Datasets are located in the `data/` directory. Each subfolder contains `train`, `val`, and `test` splits. Update the `--data_dir` argument or the corresponding variable in the shell scripts to point to the desired dataset.

### 4. Requirements

- Python 3.8+
- PyTorch
- numpy
- tqdm

Install dependencies (if not using a cluster-provided environment):

```bash
pip install torch numpy tqdm
```

### 5. Results & Logs

Model checkpoints and logs are saved in the working directory or as specified in the scripts.

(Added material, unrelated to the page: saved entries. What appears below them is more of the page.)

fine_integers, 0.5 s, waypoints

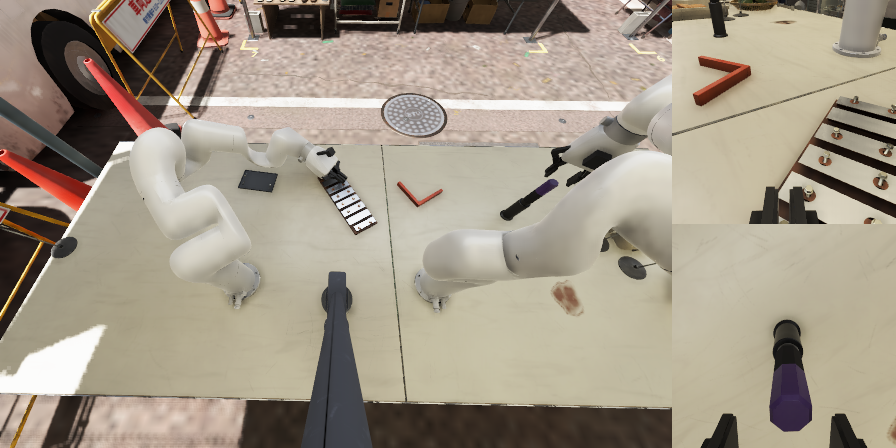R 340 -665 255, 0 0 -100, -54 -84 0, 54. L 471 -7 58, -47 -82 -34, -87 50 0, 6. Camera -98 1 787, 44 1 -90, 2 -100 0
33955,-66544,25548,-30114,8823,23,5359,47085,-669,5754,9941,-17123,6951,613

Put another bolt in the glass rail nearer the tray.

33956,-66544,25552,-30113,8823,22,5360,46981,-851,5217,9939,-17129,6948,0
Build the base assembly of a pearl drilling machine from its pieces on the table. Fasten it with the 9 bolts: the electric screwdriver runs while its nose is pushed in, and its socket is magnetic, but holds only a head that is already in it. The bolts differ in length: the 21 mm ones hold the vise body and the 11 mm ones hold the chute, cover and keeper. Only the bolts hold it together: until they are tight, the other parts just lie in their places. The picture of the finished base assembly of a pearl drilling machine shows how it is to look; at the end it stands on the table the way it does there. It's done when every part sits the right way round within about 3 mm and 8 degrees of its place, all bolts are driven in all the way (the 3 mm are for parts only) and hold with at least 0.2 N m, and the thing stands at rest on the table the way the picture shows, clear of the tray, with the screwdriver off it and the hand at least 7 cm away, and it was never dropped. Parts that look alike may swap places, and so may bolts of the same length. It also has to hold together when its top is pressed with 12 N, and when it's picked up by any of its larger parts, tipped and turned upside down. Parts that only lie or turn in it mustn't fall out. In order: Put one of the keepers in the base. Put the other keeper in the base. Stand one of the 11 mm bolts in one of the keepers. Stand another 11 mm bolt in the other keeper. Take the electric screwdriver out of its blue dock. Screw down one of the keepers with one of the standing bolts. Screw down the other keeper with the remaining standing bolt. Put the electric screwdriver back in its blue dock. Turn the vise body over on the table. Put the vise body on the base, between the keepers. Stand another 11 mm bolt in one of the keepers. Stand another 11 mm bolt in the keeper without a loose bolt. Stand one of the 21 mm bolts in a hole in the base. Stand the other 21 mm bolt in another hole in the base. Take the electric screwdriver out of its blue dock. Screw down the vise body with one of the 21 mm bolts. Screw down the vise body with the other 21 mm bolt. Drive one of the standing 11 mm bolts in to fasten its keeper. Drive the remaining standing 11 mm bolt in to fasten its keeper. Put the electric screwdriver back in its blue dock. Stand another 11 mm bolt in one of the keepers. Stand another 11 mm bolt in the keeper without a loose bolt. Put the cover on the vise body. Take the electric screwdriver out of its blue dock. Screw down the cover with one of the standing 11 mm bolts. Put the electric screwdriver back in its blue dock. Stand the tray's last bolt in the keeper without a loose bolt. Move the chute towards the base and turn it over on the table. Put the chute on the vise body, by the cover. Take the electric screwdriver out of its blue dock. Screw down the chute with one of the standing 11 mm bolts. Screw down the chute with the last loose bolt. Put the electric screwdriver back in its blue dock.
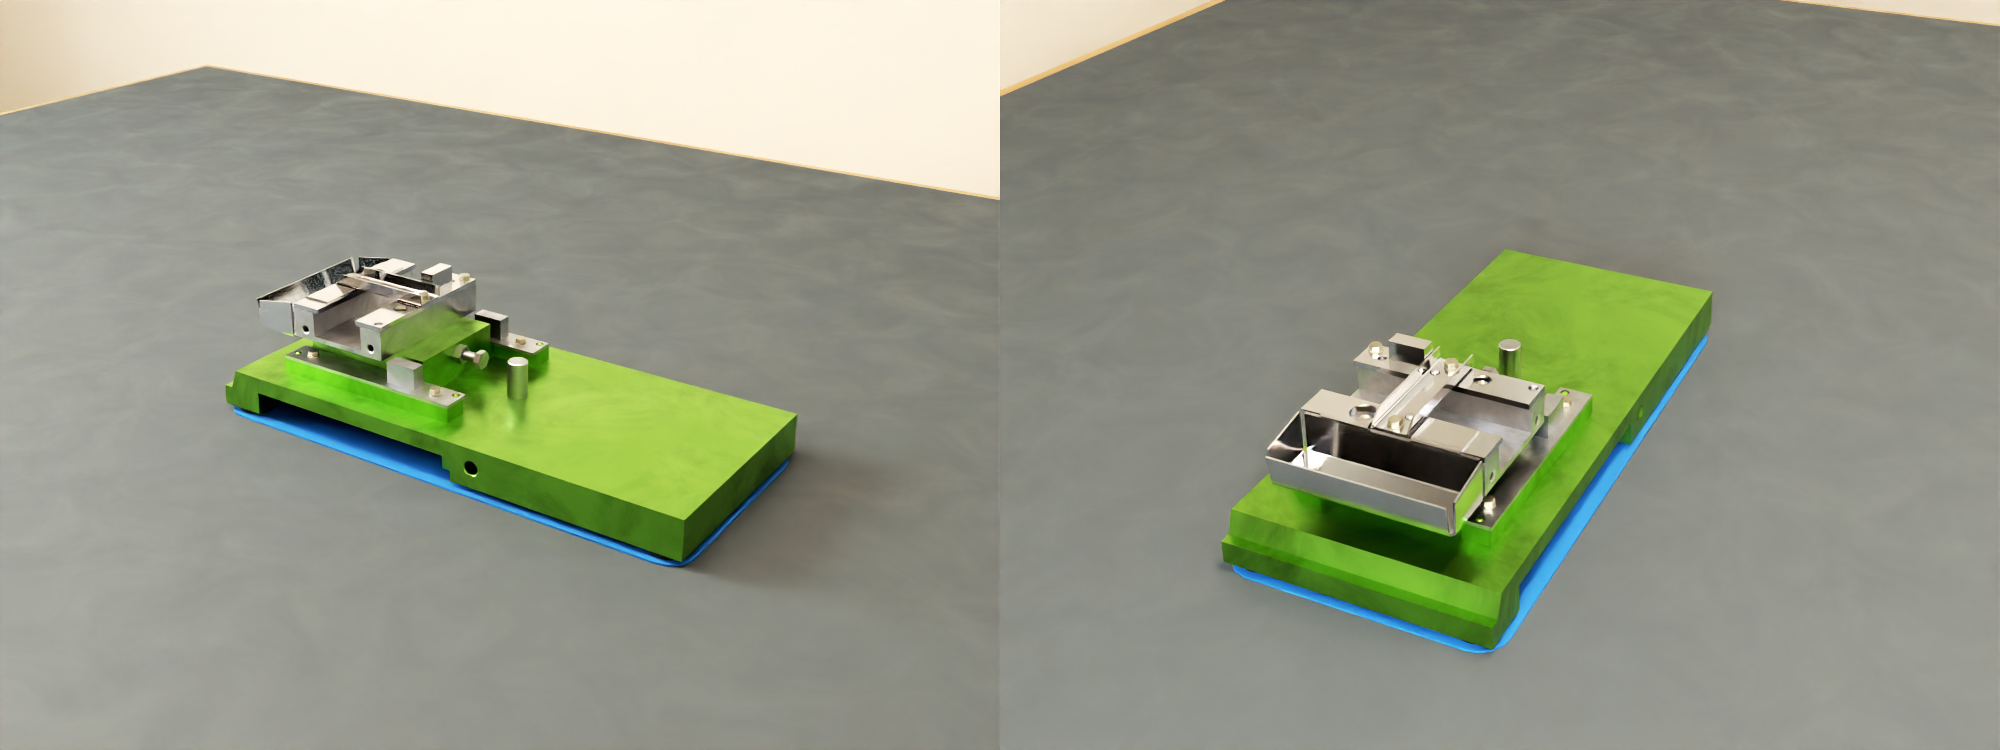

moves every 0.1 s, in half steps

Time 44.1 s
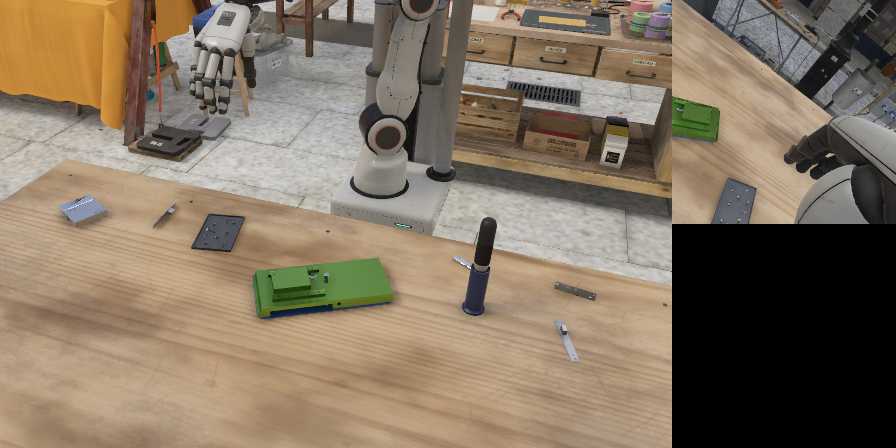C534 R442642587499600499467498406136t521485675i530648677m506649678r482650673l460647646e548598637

### 6. Constructing a Dataset

To generate a dataset, use the `gen.py` script. Example command:

```bash
python3 gen.py --out_dir data/mm_stepwise_m29_qk0 --m 29 --qk 0 --T_train 50 --T_gap 100 --seed 0
```

- `--out_dir`: Output directory for the generated dataset
- `--m`: Modulus (preferably a prime, e.g., 29)
- `--qk`: Query index (e.g., 0)
- `--T_train`: Maximum sequence length for training
- `--T_gap`: Gap for test sequence lengths
- `--seed`: Random seed for reproducibility

Adjust these arguments as needed for your experiments. The generated data will appear in the specified directory, ready for use with the training scripts.

---

For more details, see comments at the top of each script or script header docstrings.